The most successful, though was Paraná's band, which had a string of hit albums with Philips including Ambassadors Of Romance (1958) and Songs And Dances Of Latin America (1961). Managed by Johnny Stark, the group would go on to sell over 20 million albums for Philips and become the most successful Paraguayan artists worldwide. The band performed in 76 countries in venues such as Royal Albert Hall in London, the Olympia in Paris, Hilton Hotel in Cairo, Madison Square Garden in New York and for twenty thousand people in Tokyo.

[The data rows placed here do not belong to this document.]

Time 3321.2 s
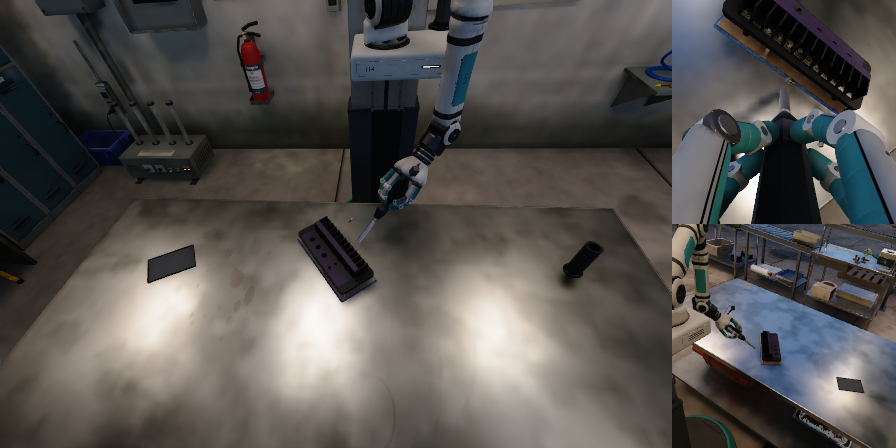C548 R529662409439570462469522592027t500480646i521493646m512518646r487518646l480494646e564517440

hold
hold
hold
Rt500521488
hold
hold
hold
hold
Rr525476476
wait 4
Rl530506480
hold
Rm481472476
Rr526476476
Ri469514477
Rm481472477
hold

Paraná appeared in and provided music for the 1962 Argentine film La Burrerita de Ypacaraí. Along with the Beatles, Marlene Dietrich and others, the band performed at the 1963 Royal Variety Performance at the Prince of Wales Theatre in London before a royal audience, performing "Bésame Mucho" (with Meza on vocals) at the request of the Beatles. The group was also chosen for the 1966 Sanremo Music Festival song contest in Italy.

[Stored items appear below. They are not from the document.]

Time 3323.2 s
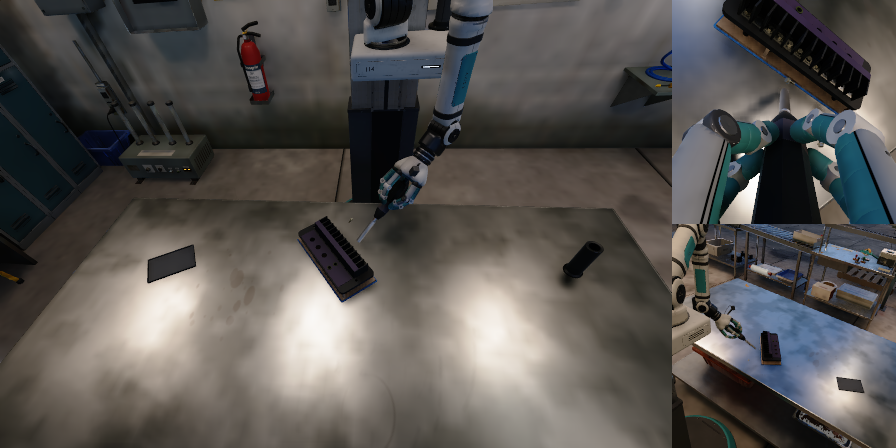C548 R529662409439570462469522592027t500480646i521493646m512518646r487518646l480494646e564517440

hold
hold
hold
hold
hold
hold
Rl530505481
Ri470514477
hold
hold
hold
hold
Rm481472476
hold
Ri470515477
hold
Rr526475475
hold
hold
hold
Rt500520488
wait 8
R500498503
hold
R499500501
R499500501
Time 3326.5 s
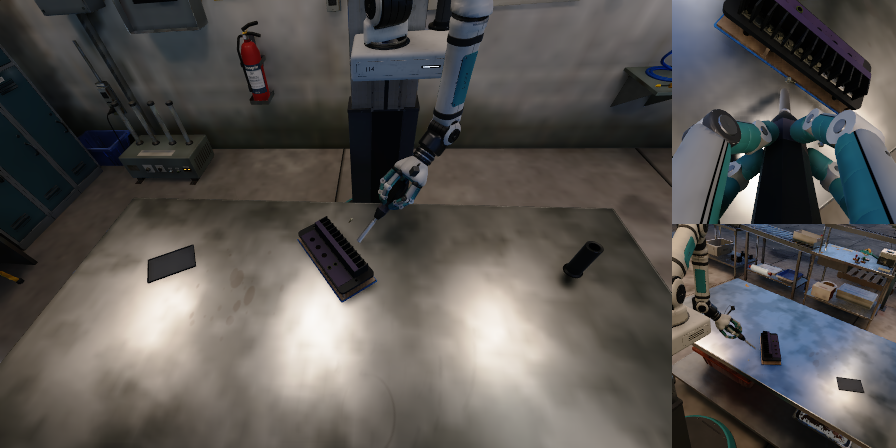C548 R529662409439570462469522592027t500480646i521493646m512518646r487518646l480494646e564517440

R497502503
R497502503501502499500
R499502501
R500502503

The group's extravagant outfits and their simplified ballad- or bolero-style arrangements and orchestrations followed the market patterns of commercial popular music of the time, but also brought the band some criticism. Nevertheless, the group remained immensely popular in Paraguay.

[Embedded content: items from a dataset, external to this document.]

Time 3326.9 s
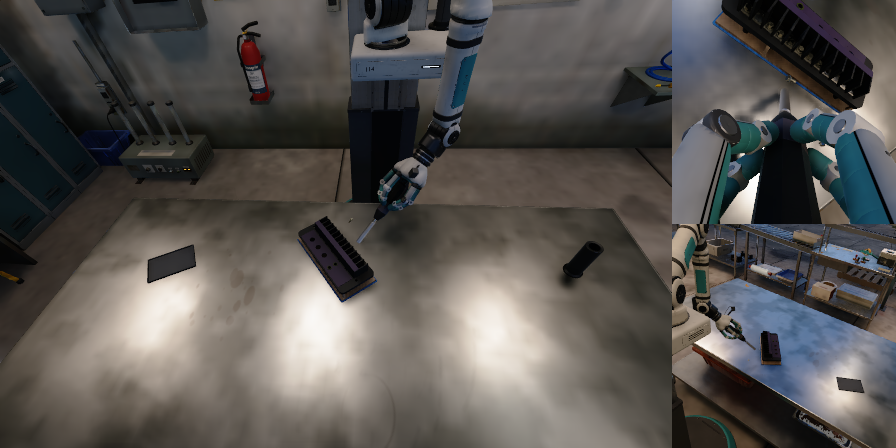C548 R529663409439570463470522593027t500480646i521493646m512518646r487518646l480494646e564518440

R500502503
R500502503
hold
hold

By 1974, the group consisted of Paraná, his brother Meza, bandoneonist Alfredo Marcucci, Arsenio Jara, Ángel "Pato" García and Oscar Ramos Ramírez. Paraná died suddenly at age 48 in London in 1974 following an appearance in Moscow, bringing an end to the second iteration of Los Paraguayos.

==1974–2002==
With the death of Paraná, his brother Reynaldo Meza took over as Reynaldo Meza y los Paraguayos leading the band until his death in July 2002.

==Other groups==
With the success of Paraná's Paraguayos, other similar groups sought to capitalize on their popularity. Another band, Los 3 Paraguayos also performed and recorded in Europe in the early 1960s and soon split to form Félix De Ypacaraí y sus Paraguayos, Los Fabulosos 3 Paraguayos and Pablito y sus Trovadores Paraguayos.

The comedy rock band, Alberto y Lost Trios Paranoias, from the 1970s took their name as a satirical version of Luis Alberto del Paraná y su Trío Los Paraguayos.